If you write (*role).flag = 1;
this is fine by Rust rules if the
type does not Drop
. If it does, then we have more a problem:
Drop::drop
gets called and it gets called on uninitialized memory. So
in that case we need to go via addr_of_mut!
. This is why we can
directly assign to flag, but we need to go via addr_of_mut!
for the
name
as it is a String
.
MaybeUninit
A meta issue is that the understanding of safety changed with time. At
one point mem::uninitialized
was considered a sound API. At a later
point MaybeUninit
was added to address the detected short comings.
However MaybeUninit
in practical terms not ideal because of partially
initialized types. While MaybeUninit<T>
and T
are memory
compatible thanks to #[repr(transparent)]
this does not work well with
nested use.
It's not uncommon that you need to have a MaybeUninit
on a field of a
struct, but at a later point you want this abstraction not to be there.
Actually working with MaybeUninit
in practice can be a very challenging
experience which this blog post does not sufficiently capture.

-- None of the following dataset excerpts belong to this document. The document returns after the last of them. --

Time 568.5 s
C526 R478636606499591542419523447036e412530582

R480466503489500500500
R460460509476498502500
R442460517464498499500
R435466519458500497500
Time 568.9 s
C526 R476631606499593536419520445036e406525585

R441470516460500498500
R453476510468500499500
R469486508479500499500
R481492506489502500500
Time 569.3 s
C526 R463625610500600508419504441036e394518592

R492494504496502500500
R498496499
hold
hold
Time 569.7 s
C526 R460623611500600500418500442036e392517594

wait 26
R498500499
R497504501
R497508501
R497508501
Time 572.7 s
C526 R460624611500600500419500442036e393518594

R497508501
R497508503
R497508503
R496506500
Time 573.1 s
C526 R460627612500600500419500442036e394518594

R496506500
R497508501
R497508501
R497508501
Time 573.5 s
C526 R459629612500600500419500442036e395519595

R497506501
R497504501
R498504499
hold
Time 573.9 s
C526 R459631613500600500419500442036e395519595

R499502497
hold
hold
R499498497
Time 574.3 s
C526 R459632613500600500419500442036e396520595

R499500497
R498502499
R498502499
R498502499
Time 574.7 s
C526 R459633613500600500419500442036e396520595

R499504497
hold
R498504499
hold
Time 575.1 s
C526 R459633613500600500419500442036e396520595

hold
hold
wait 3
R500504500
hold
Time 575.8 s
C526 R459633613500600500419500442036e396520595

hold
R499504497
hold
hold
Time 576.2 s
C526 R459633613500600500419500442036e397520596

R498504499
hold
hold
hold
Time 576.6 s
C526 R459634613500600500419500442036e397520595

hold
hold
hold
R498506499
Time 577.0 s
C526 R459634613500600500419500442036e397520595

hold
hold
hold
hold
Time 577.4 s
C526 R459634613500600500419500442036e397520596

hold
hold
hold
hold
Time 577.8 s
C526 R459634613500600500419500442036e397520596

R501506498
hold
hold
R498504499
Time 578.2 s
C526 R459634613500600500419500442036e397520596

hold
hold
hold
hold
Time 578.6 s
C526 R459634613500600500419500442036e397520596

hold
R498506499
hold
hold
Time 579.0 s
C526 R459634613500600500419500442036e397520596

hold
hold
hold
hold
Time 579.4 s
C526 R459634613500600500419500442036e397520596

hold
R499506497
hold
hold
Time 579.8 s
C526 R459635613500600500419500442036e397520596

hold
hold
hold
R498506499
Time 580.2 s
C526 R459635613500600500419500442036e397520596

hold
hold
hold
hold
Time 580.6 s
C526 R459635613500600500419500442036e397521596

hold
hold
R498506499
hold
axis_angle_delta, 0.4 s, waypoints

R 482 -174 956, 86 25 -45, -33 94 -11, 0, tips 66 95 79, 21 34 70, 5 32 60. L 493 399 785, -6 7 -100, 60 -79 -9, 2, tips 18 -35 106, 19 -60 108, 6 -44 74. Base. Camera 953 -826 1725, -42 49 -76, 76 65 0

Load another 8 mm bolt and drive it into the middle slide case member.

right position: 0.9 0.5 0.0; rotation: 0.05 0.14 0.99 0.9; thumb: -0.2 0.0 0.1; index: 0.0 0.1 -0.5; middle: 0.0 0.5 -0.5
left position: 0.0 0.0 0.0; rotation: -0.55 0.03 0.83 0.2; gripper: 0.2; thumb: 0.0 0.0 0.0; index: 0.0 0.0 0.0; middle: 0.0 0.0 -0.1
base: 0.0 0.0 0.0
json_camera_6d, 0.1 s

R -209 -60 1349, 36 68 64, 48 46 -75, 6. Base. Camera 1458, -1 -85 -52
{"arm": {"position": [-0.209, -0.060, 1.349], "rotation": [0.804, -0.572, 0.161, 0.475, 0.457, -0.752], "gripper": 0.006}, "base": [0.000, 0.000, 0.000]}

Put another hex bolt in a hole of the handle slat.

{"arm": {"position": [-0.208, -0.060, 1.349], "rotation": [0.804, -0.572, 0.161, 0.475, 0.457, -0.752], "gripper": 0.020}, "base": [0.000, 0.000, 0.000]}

It's 2022 and I will admit that I no longer feel confident writing unsafe
Rust code. The rules were probably always complex but I know from reading
a lot of unsafe Rust code over many years that most unsafe code just did
not care about those rules and just disregarded them. There is a reason
that addr_of_mut!
did not get added to the language until 1.53. Even
today the docs both say there are no guarantees on the alignment on native
rust struct reprs.
Over the last few years it seem to have happened that the Rust developers
has made writing unsafe Rust harder in practice and the rules are so
complex now that it's very hard to understand for a casual programmer and
the documentation surrounding it can be easily misinterpreted. An
earlier version of this article
for instance assumed that some uses of addr_of_mut!
were necessary that
really were not. And that article got quite a few shares overlooking this
before someone pointed that mistake out!
These rules have made one of Rust's best features less and less
approachable and also harder to understand. The requirement for the
existence MaybeUninit
instead of “just” having the old
mem::uninitialized
API is obvious but shows how complex the rules of the
language are.
I don't think this is good. In fact, I believe this is not at all a great trend that fewer and fewer people seem to understand unsafe rust. C interop is a bit part of what made Rust great, and that we're creating such massive barriers should be seen as undesirable. More importantly: the compiler is not helpful in pointing out when I'm doing something wrong.
Making unsafe more ergonomic is a hard problem for sure but it might be worth addressing. Because one thing is clear: people won't be stopping writing unsafe code any time soon.